Veya CHP’nin eski kotlarına dönmesi halinde Muharrem İnce ve Muharrem İnce gibi Atatürk’ün resmi ile sorunu olmayan, Türkiye bayrağı ile sorunu olmayan parti olmaya devam edecektir.
Şimdilik bütün engellemelere rağmen, bütün kötülüklere rağmen Memleket Partisi KAZANAN parti olmuştur.
Son olarak
AK PARTİ
Ak Parti hükümeti yirmi yıldan bu yana bu ülkenin başarılarını taçlandıran önemli adımlar atmıştır. Sadece Türkiye sınırları içerisinde değil, sınır dışında da önemli mücadeleler vermiştir.

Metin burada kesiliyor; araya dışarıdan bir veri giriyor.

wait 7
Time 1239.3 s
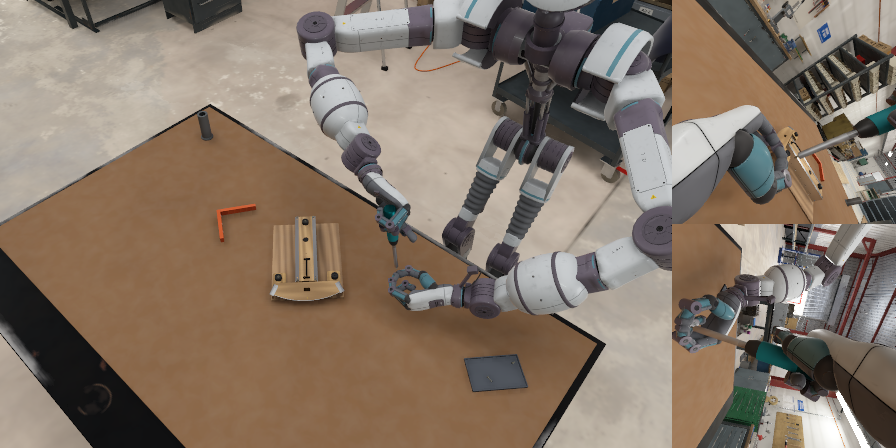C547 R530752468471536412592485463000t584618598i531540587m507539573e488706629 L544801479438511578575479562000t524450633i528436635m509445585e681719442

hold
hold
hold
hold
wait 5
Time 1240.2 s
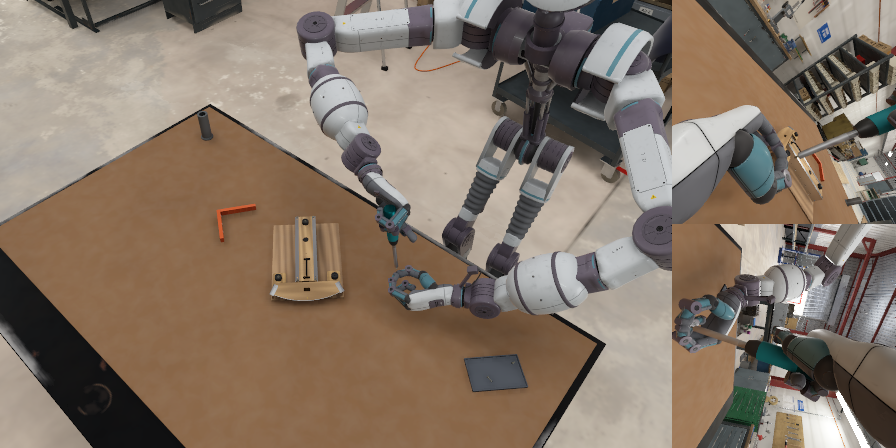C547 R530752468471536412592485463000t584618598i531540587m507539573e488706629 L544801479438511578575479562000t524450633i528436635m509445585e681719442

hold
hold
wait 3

Mavi Vatan’da sergilediği kararlılığın yanında, son savaş dönemi dediğim pandemi belasından geçer bir notla çıkabilmiş ender devlet arasındadır.
Patlak veren Rusya-Ukrayna savaşında da tecrübeli bir siyaset belirleyerek burnumuzun dibinde yaşanan, top seslerini Karadeniz sahillerinden duyduğumuz savaşın hakemi statüsüne gelmiştir.
Bütün bunlara rağmen 2002 yılında her iki kişiden birinin oyunu alan partinin bugün MHP, BBP, YRP,DSP ve Hüda Par’ın oylarına ihtiyaç duyması, eskiye nazaran kaybeden olduğunu göstermiştir.